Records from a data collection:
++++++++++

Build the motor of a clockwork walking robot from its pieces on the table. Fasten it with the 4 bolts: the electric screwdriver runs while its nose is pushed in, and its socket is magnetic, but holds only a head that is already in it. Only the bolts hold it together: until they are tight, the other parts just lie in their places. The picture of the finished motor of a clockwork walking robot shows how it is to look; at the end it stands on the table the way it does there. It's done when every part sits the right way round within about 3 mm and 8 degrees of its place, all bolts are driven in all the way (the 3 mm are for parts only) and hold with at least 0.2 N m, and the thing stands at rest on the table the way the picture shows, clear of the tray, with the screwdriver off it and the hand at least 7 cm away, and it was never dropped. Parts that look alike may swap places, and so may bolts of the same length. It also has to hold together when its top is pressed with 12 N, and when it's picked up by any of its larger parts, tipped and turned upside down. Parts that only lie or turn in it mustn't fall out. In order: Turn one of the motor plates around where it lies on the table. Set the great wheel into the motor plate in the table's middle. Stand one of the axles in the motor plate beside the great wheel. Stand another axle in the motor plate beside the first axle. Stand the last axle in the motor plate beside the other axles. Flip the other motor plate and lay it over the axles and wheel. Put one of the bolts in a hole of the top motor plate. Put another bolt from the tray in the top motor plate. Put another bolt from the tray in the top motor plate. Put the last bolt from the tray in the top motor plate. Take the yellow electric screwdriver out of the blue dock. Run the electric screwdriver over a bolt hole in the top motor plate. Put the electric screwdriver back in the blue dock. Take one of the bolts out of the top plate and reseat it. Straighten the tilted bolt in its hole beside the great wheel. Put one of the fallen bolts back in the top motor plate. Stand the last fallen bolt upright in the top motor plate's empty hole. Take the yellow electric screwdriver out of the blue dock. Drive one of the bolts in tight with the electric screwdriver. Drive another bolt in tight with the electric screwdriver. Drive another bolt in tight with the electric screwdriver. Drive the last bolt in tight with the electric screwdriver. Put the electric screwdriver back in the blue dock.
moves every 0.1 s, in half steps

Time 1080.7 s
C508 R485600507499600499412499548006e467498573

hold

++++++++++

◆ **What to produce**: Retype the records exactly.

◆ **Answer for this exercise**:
Build the motor of a clockwork walking robot from its pieces on the table. Fasten it with the 4 bolts: the electric screwdriver runs while its nose is pushed in, and its socket is magnetic, but holds only a head that is already in it. Only the bolts hold it together: until they are tight, the other parts just lie in their places. The picture of the finished motor of a clockwork walking robot shows how it is to look; at the end it stands on the table the way it does there. It's done when every part sits the right way round within about 3 mm and 8 degrees of its place, all bolts are driven in all the way (the 3 mm are for parts only) and hold with at least 0.2 N m, and the thing stands at rest on the table the way the picture shows, clear of the tray, with the screwdriver off it and the hand at least 7 cm away, and it was never dropped. Parts that look alike may swap places, and so may bolts of the same length. It also has to hold together when its top is pressed with 12 N, and when it's picked up by any of its larger parts, tipped and turned upside down. Parts that only lie or turn in it mustn't fall out. In order: Turn one of the motor plates around where it lies on the table. Set the great wheel into the motor plate in the table's middle. Stand one of the axles in the motor plate beside the great wheel. Stand another axle in the motor plate beside the first axle. Stand the last axle in the motor plate beside the other axles. Flip the other motor plate and lay it over the axles and wheel. Put one of the bolts in a hole of the top motor plate. Put another bolt from the tray in the top motor plate. Put another bolt from the tray in the top motor plate. Put the last bolt from the tray in the top motor plate. Take the yellow electric screwdriver out of the blue dock. Run the electric screwdriver over a bolt hole in the top motor plate. Put the electric screwdriver back in the blue dock. Take one of the bolts out of the top plate and reseat it. Straighten the tilted bolt in its hole beside the great wheel. Put one of the fallen bolts back in the top motor plate. Stand the last fallen bolt upright in the top motor plate's empty hole. Take the yellow electric screwdriver out of the blue dock. Drive one of the bolts in tight with the electric screwdriver. Drive another bolt in tight with the electric screwdriver. Drive another bolt in tight with the electric screwdriver. Drive the last bolt in tight with the electric screwdriver. Put the electric screwdriver back in the blue dock.
moves every 0.1 s, in half steps

Time 1080.7 s
C508 R485600507499600499412499548006e467498573

hold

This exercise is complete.